When we got Snort and I became so committed to training her well and keeping her life balanced, I learned about huskies and dogs as a whole. I was accepted into an amazing community of canine lovers, both casual pet owners and dedicated trainers.

Not only have I learned about animals and science in this process, but I’ve also gained insight about people. I’ve participated in discussions, I’ve met folks who I never before would have talked to, I’ve grown as a human being.

When we care about our dogs enough to learn everything we can, we find that we gain much more than an understanding of training styles or rescue/breeder debates.
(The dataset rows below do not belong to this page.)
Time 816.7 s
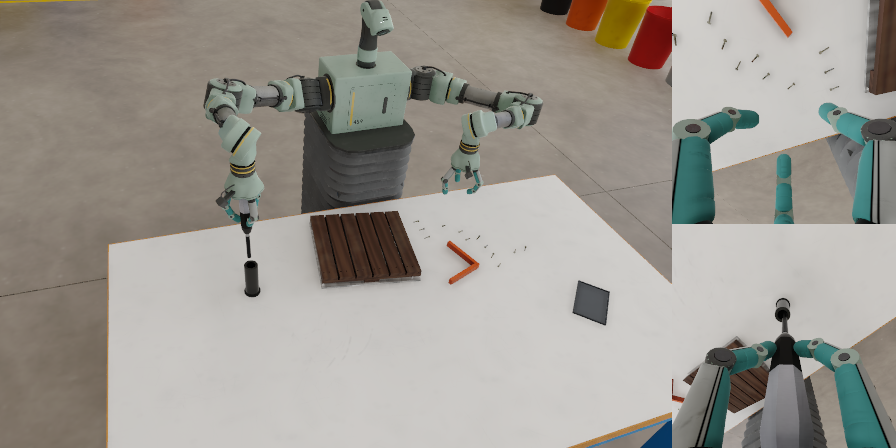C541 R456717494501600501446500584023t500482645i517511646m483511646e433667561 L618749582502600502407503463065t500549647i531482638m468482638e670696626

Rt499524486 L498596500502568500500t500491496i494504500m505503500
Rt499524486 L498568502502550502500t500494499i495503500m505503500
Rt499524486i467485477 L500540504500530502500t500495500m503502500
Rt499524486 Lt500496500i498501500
We gain the capacity for critical evaluation, for free thought, and for open mindedness.

7. Dogs know, more than anything else, how to love
At the end of the day, all the biology and training aside, this is my favorite thing about dogs: they love you.

Dogs love like no creature I’ve ever met (except maybe cats, but that’s a different article for a different day). Dogs don’t judge you based on trivial factors. They don’t care if you’re “cool” or weird or obnoxious — they just care if you love them back.

Of course there are some dogs whose nature or nurture pushes them past the point of loving humans, but even abused canines are frequently happy to be rescued and in the presence of people. After all, they’ve been bred as companions — and no one is going to love you better than your dog will.

When the world is chaotic and social media is exhausting and insecurities run rampant, nothing calms your soul quite like the unconditional love from your furry pal.